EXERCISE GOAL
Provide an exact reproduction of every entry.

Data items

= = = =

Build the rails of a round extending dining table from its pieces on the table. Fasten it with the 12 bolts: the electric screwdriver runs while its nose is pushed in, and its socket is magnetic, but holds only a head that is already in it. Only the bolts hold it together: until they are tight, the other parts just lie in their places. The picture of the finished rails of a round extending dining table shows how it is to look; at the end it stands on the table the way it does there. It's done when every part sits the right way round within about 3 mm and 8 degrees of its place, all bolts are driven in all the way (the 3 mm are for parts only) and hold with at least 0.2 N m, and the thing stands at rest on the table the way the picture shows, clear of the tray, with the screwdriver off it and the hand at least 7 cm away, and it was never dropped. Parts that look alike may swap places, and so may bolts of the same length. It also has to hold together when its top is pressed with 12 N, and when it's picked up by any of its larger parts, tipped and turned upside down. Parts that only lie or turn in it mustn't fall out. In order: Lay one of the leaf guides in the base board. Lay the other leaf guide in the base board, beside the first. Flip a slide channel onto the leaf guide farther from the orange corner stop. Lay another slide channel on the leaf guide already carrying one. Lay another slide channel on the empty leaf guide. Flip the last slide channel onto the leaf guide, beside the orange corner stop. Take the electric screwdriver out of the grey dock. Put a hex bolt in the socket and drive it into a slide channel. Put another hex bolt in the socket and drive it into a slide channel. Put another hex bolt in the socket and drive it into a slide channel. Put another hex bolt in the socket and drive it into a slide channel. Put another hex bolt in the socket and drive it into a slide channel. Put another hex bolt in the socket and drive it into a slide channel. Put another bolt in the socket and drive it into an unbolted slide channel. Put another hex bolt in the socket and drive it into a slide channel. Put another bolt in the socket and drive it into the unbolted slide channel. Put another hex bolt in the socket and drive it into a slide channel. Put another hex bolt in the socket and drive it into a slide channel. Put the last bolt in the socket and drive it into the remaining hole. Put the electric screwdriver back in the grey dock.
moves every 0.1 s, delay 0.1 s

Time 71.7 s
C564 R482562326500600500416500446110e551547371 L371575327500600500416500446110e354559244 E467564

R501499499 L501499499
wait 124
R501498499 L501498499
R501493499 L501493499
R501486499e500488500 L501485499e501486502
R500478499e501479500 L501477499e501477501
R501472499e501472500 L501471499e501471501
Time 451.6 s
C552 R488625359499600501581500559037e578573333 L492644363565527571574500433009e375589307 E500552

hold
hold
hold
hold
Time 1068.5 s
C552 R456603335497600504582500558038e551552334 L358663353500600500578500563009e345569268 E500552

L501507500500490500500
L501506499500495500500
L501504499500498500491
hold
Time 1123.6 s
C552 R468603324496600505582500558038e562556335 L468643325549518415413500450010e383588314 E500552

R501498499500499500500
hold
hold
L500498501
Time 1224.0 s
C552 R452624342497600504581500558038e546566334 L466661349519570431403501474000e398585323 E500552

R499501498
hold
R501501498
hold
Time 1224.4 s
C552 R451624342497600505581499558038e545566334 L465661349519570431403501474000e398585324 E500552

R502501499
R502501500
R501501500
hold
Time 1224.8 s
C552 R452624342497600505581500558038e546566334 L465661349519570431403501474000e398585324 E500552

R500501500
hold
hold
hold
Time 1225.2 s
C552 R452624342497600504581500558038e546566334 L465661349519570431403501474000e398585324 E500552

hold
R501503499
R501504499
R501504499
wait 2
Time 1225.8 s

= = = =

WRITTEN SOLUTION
Build the rails of a round extending dining table from its pieces on the table. Fasten it with the 12 bolts: the electric screwdriver runs while its nose is pushed in, and its socket is magnetic, but holds only a head that is already in it. Only the bolts hold it together: until they are tight, the other parts just lie in their places. The picture of the finished rails of a round extending dining table shows how it is to look; at the end it stands on the table the way it does there. It's done when every part sits the right way round within about 3 mm and 8 degrees of its place, all bolts are driven in all the way (the 3 mm are for parts only) and hold with at least 0.2 N m, and the thing stands at rest on the table the way the picture shows, clear of the tray, with the screwdriver off it and the hand at least 7 cm away, and it was never dropped. Parts that look alike may swap places, and so may bolts of the same length. It also has to hold together when its top is pressed with 12 N, and when it's picked up by any of its larger parts, tipped and turned upside down. Parts that only lie or turn in it mustn't fall out. In order: Lay one of the leaf guides in the base board. Lay the other leaf guide in the base board, beside the first. Flip a slide channel onto the leaf guide farther from the orange corner stop. Lay another slide channel on the leaf guide already carrying one. Lay another slide channel on the empty leaf guide. Flip the last slide channel onto the leaf guide, beside the orange corner stop. Take the electric screwdriver out of the grey dock. Put a hex bolt in the socket and drive it into a slide channel. Put another hex bolt in the socket and drive it into a slide channel. Put another hex bolt in the socket and drive it into a slide channel. Put another hex bolt in the socket and drive it into a slide channel. Put another hex bolt in the socket and drive it into a slide channel. Put another hex bolt in the socket and drive it into a slide channel. Put another bolt in the socket and drive it into an unbolted slide channel. Put another hex bolt in the socket and drive it into a slide channel. Put another bolt in the socket and drive it into the unbolted slide channel. Put another hex bolt in the socket and drive it into a slide channel. Put another hex bolt in the socket and drive it into a slide channel. Put the last bolt in the socket and drive it into the remaining hole. Put the electric screwdriver back in the grey dock.
moves every 0.1 s, delay 0.1 s

Time 71.7 s
C564 R482562326500600500416500446110e551547371 L371575327500600500416500446110e354559244 E467564

R501499499 L501499499
wait 124
R501498499 L501498499
R501493499 L501493499
R501486499e500488500 L501485499e501486502
R500478499e501479500 L501477499e501477501
R501472499e501472500 L501471499e501471501
Time 451.6 s
C552 R488625359499600501581500559037e578573333 L492644363565527571574500433009e375589307 E500552

hold
hold
hold
hold
Time 1068.5 s
C552 R456603335497600504582500558038e551552334 L358663353500600500578500563009e345569268 E500552

L501507500500490500500
L501506499500495500500
L501504499500498500491
hold
Time 1123.6 s
C552 R468603324496600505582500558038e562556335 L468643325549518415413500450010e383588314 E500552

R501498499500499500500
hold
hold
L500498501
Time 1224.0 s
C552 R452624342497600504581500558038e546566334 L466661349519570431403501474000e398585323 E500552

R499501498
hold
R501501498
hold
Time 1224.4 s
C552 R451624342497600505581499558038e545566334 L465661349519570431403501474000e398585324 E500552

R502501499
R502501500
R501501500
hold
Time 1224.8 s
C552 R452624342497600505581500558038e546566334 L465661349519570431403501474000e398585324 E500552

R500501500
hold
hold
hold
Time 1225.2 s
C552 R452624342497600504581500558038e546566334 L465661349519570431403501474000e398585324 E500552

hold
R501503499
R501504499
R501504499
wait 2
Time 1225.8 s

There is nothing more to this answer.